In an interview about ten years back for a martial arts website, I was told I was considered “a snob, strange, eccentric”, primarily because I did not engage in social niceties. While I valued the opinions of my peers and superiors, I did not (and do not) consider many people who thought (think) they were (are) my peers to be my peers. Understandably, this brought about a great degree of rejection and anger, which to be honest, I didn’t mind; I knew Van Gogh had never sold a single painting in his life. I was more concerned with whether or not what I was painting was actually any good – whether I was tactically right or wrong. But I was surprised that martial artists, even famous teachers, were more willing to support people guilty of the murder of children or accessories to the murder of children, than simply admit they were wrong in the first place.
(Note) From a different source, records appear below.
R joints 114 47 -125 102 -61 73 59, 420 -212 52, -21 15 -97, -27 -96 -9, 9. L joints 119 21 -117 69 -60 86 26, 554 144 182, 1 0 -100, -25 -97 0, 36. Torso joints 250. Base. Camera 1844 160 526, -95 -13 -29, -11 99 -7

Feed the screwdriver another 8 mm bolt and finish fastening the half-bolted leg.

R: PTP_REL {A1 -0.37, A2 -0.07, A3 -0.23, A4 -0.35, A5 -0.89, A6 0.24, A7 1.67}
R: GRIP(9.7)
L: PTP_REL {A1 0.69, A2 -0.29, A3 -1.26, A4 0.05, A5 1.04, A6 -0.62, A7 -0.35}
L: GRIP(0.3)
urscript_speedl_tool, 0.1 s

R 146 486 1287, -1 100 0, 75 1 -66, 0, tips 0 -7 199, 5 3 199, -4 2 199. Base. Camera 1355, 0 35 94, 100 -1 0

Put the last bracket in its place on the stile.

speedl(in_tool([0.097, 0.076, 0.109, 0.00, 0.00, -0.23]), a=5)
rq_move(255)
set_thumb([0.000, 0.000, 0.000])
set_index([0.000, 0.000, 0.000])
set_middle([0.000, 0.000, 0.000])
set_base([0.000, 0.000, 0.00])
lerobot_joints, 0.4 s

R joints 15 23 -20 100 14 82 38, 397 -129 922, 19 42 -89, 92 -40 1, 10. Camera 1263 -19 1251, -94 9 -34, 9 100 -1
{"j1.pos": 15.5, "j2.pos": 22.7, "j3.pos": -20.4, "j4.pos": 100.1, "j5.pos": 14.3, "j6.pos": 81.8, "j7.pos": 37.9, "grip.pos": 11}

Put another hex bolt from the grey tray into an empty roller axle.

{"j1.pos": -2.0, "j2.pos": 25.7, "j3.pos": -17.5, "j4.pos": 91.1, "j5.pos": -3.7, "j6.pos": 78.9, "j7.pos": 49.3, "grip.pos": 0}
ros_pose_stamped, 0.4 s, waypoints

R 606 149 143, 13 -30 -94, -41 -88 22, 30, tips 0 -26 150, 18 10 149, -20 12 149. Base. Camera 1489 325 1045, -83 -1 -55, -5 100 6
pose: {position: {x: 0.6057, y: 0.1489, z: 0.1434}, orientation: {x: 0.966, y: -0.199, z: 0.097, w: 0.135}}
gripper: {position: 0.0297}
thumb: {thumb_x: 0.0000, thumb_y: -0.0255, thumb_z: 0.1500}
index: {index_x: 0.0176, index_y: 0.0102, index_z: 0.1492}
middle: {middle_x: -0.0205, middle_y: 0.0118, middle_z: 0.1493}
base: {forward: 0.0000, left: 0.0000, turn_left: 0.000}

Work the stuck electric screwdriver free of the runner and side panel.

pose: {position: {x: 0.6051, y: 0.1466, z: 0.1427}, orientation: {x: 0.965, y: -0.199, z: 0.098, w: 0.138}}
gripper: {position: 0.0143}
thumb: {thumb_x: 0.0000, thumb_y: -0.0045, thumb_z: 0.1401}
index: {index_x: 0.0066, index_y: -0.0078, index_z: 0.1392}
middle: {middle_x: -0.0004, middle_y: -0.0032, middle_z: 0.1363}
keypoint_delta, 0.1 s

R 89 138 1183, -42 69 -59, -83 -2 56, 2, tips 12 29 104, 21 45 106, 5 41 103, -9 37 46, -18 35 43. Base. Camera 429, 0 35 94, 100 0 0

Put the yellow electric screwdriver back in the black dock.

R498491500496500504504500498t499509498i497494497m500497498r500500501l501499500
At fifty-five, I have now matured enough to understand why this is the case – but I still condemn such decisions and will continue to express my contempt for the people who think otherwise.
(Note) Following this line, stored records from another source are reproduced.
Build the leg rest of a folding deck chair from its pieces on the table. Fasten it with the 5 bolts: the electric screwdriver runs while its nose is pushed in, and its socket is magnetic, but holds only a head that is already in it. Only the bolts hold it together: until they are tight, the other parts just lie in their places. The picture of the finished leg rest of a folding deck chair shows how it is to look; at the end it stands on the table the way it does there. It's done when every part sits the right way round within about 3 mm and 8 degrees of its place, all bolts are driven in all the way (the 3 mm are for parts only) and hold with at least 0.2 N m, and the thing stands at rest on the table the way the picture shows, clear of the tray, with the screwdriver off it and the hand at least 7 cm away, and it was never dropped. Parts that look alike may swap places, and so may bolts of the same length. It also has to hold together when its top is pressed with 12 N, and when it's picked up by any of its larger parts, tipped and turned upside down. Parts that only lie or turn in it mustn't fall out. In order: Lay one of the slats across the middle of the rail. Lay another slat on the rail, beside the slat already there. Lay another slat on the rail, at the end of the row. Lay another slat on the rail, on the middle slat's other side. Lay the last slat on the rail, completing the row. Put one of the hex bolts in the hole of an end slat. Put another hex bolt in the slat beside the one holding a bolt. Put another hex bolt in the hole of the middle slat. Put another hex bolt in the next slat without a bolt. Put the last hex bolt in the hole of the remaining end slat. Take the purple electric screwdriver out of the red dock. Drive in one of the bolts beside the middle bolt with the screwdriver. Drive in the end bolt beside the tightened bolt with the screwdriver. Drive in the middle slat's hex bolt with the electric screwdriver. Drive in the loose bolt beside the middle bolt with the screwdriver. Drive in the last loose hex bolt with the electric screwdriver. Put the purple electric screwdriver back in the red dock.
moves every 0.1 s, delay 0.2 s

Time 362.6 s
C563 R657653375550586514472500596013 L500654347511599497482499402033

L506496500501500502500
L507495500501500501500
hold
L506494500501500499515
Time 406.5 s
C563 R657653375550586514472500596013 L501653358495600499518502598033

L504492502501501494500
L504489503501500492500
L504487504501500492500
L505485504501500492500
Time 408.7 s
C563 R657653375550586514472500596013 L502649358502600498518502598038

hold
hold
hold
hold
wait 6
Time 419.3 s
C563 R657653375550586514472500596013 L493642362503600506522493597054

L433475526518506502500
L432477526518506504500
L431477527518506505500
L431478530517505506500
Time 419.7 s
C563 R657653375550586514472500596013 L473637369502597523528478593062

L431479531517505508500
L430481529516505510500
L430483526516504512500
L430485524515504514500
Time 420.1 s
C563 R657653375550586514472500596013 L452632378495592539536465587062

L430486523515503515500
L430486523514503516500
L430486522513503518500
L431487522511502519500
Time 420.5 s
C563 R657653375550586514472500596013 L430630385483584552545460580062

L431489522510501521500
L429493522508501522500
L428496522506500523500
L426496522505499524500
As it turns out, over the decades, I have been proven right about many things in many cases where I took a contrary position to popular trends (I have also been wrong, and paid the price, but less frequently – the statistics are in my favor). In the case of survival, which is what martial arts and close combat should be all about, right and wrong should be the deciding factor, not monkey-pack status. When a leopard has pounced on a chimpanzee’s back, the ape is probably little concerned with his status in the pack. We are at that point in our development when our very survival is at stake. As intelligent animals, we should be concerned with the leopards circling around us, ready to dart into our midst and kill, not with Kimmie’s butt. So my advice for the New Year to you is this: forget about your ego; challenge yourself constantly. You are neither that important, nor that bright, nor that talented. What you should involve yourself with are the internal (primarily) and external enemies that threaten the survival of everything you care about. I will continue to be an @$$h0Λ€, but I want you to understand one thing: you can always rely on me to tell you the simple truth. I may not always be right – no man is perfect – but you should know that my own ego is irrelevant to me before what is right and what is wrong, and I always publicly admit it when I screw up.